Sort order not working as expected on multi-column sort

The array constants in sort_index and sort_order must be the same length and correspond positionally. {2,3} and {1,-1} means column 2 ascending, column 3 descending. A mismatch in lengths causes a #VALUE! error.

Do not include headers in the array: SORT treats every row in the array as data. If you include a header row, the header sorts alphabetically with the data and will not stay at the top. Always start the array from the first data row, not the header row.

Frequently Asked Questions

  • What does the SORT function do in Excel?+
    SORT outputs a sorted copy of a range or array to a new location, leaving the original data untouched. The sorted output spills automatically into as many cells as needed and updates live whenever the source data changes. Unlike the Ribbon Sort button, SORT is non-destructive and dynamic — it creates a live sorted view, not a permanent rearrangement.
  • What is the difference between SORT and SORTBY?+
    SORT sorts a range by one or more columns within that same range. SORTBY sorts one range based on the values in a separate range — the sort column does not have to be part of the output. Use SORT for straightforward column sorts. Use SORTBY when the column you want to sort by is not included in the range you want to output, or when you want to sort by a calculated value.
  • How do I sort by multiple columns using SORT?+
    Pass array constants for the sort_index and sort_order arguments: =SORT(A2:C100, {2,3}, {1,-1}). This sorts by column 2 ascending first, then by column 3 descending for rows where column 2 is equal. Both arrays must have the same number of elements — one entry per sort level.
  • Which Excel versions support the SORT function?+
    SORT and SORTBY are available in Microsoft 365 (all plans), Excel 2024, and Excel 2021. They are not available in Excel 2019, 2016, or any earlier version. These functions require the dynamic array calculation engine introduced in Excel 365 and carried over into the 2021 perpetual release.
  • How do I randomise a list using SORTBY?+
    Use =SORTBY(A2:A20, RANDARRAY(COUNTA(A2:A20))). RANDARRAY generates a column of random numbers the same length as your list. SORTBY then sorts the list in the random order produced by those numbers.

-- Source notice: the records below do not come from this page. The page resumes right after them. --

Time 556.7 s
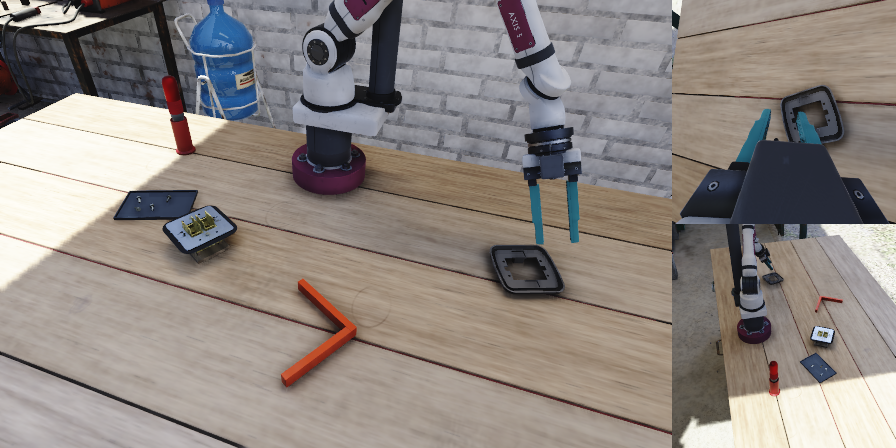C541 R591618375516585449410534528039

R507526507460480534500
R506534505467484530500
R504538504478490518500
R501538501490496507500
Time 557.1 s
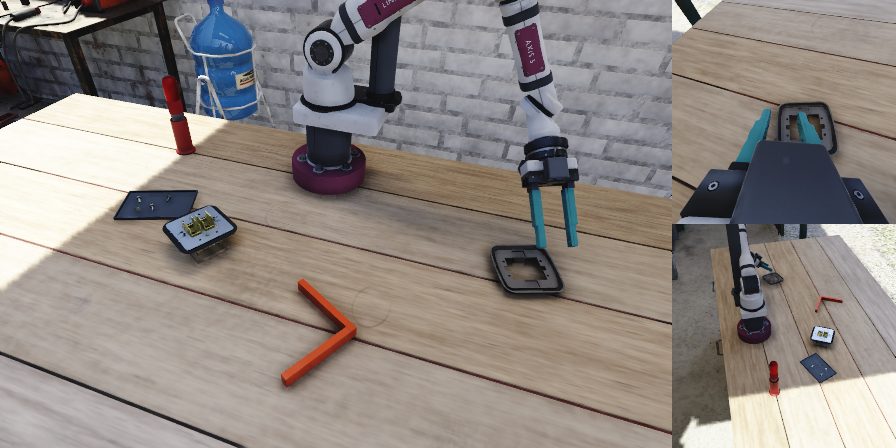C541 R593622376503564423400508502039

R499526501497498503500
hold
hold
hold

The result changes every time the worksheet recalculates — press F9 to generate a new random order.
  • Can SORT sort data in place like the Ribbon Sort button?+
    No. The SORT function always outputs results to a new location and cannot overwrite or reorder the source data. If you want to permanently reorder the original data, use Data > Sort on the Ribbon. If you want a live sorted view that updates automatically while leaving the original intact, use the SORT function in a separate area of your sheet.